FanFicFare/ficwad.py
wsuetholz b2ea9c3e73 Changed the title page generation to allow for easily adding and removing entries from the table of information shown.
Modified ffnet.py to use the mangled story title if given instead of the name portion of the URL.  As part of this, the Name and chapter number are now optional in the URL passed in.
2010-11-10 11:18:48 -06:00

371 lines
11 KiB
Python

# -*- coding: utf-8 -*-
import os
import re
import sys
import shutil
import os.path
import urllib as u
import pprint as pp
import urllib2 as u2
import urlparse as up
import BeautifulSoup as bs
import htmlentitydefs as hdefs
import logging
import time
import datetime
from adapter import *
class FicWad(FanfictionSiteAdapter):
def __init__(self, url):
self.url = url
self.host = up.urlparse(url).netloc
def requiresLogin(self, url = None):
return False
def performLogin(self, url = None):
pass
def setLogin(self, login):
self.login = login
def setPassword(self, password):
self.password = password
def _addSubject(self, subject):
subj = subject.upper()
for s in self.subjects:
if s.upper() == subj:
return False
self.subjects.append(subject)
return True
def _addCharacter(self, character):
chara = character.upper()
for c in self.storyCharacters:
if c.upper() == chara:
return False
self.storyCharacters.append(character)
return True
def extractIndividualUrls(self):
self.storyDescription = 'Fanfiction Story'
self.authorId = '0'
self.storyId = '0'
self.storyPublished = datetime.date(1970, 01, 31)
self.storyCreated = datetime.datetime.now()
self.storyUpdated = datetime.date(1970, 01, 31)
self.languageId = 'en-UK'
self.language = 'English'
self.subjects = []
self.subjects.append ('fanfiction')
self.publisher = self.host
self.numChapters = 0
self.numWords = 0
self.genre = 'FanFiction'
self.category = 'Category'
self.storyStatus = 'In-Progress'
self.storyRating = 'PG'
self.storyUserRating = '0'
self.storyCharacters = []
self.storySeries = ''
oldurl = ''
data = u2.urlopen(self.url).read()
soup = bs.BeautifulStoneSoup(data)
story = soup.find('div', {'id' : 'story'})

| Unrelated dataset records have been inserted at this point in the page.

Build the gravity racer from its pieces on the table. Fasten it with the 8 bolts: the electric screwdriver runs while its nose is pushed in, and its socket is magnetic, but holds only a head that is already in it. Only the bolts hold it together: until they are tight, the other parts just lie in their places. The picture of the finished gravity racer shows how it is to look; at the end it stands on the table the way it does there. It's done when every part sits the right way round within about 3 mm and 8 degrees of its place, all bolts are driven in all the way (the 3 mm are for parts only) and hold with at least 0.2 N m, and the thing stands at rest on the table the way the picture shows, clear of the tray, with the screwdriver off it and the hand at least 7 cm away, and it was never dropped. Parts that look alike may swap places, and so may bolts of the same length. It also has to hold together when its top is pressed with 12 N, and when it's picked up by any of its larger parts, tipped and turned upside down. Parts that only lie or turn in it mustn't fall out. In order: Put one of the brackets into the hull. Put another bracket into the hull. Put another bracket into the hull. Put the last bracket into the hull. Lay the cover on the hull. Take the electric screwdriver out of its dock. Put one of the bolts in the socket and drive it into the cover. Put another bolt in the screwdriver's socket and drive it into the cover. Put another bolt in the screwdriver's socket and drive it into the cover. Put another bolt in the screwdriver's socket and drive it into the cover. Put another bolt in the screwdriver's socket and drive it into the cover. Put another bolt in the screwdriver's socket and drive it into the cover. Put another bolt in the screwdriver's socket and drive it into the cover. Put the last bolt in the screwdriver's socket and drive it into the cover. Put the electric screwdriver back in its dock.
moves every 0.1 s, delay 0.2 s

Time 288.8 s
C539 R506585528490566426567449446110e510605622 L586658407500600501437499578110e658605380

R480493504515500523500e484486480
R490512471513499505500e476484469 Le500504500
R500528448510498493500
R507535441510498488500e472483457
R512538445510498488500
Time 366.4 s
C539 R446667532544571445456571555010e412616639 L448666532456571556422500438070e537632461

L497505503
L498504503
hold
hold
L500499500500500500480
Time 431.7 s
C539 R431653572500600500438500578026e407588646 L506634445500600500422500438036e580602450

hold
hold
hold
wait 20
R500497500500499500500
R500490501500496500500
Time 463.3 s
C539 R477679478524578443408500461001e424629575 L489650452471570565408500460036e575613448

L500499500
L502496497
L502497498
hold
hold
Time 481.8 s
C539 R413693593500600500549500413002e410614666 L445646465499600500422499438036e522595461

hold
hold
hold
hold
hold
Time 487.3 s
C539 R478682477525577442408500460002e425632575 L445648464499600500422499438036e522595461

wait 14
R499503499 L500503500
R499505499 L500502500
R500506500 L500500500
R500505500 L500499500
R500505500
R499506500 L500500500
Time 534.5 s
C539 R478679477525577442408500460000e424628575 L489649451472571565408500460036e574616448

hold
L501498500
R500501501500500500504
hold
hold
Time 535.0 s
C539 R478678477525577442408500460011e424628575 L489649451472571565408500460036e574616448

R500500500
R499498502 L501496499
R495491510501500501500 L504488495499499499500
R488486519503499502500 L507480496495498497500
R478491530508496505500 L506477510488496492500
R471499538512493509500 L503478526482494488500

crumbtrail = story.find('h3') # the only h3 ficwad uses.
allAhrefs = crumbtrail.findAll('a')
# last of crumbtrail
storyinfo = allAhrefs[-1]
(u0, u1, storyid) = storyinfo['href'].split('/')
if u1 == "story":
# This page does not have the correct information on it.. Need to get the Story Title Page
logging.debug('URL %s is a chapter URL. Getting Title Page http://%s/%s/%s.' % (self.url, self.host, u1, storyid))
oldurl = self.url
self.url = 'http://' + self.host + '/' + u1 + '/' + storyid
data = u2.urlopen(self.url).read()
soup = bs.BeautifulStoneSoup(data)
story = soup.find('div', {'id' : 'story'})
crumbtrail = story.find('h3') # the only h3 ficwad uses.
allAhrefs = crumbtrail.findAll('a')
# save chapter name from header in case of one-shot.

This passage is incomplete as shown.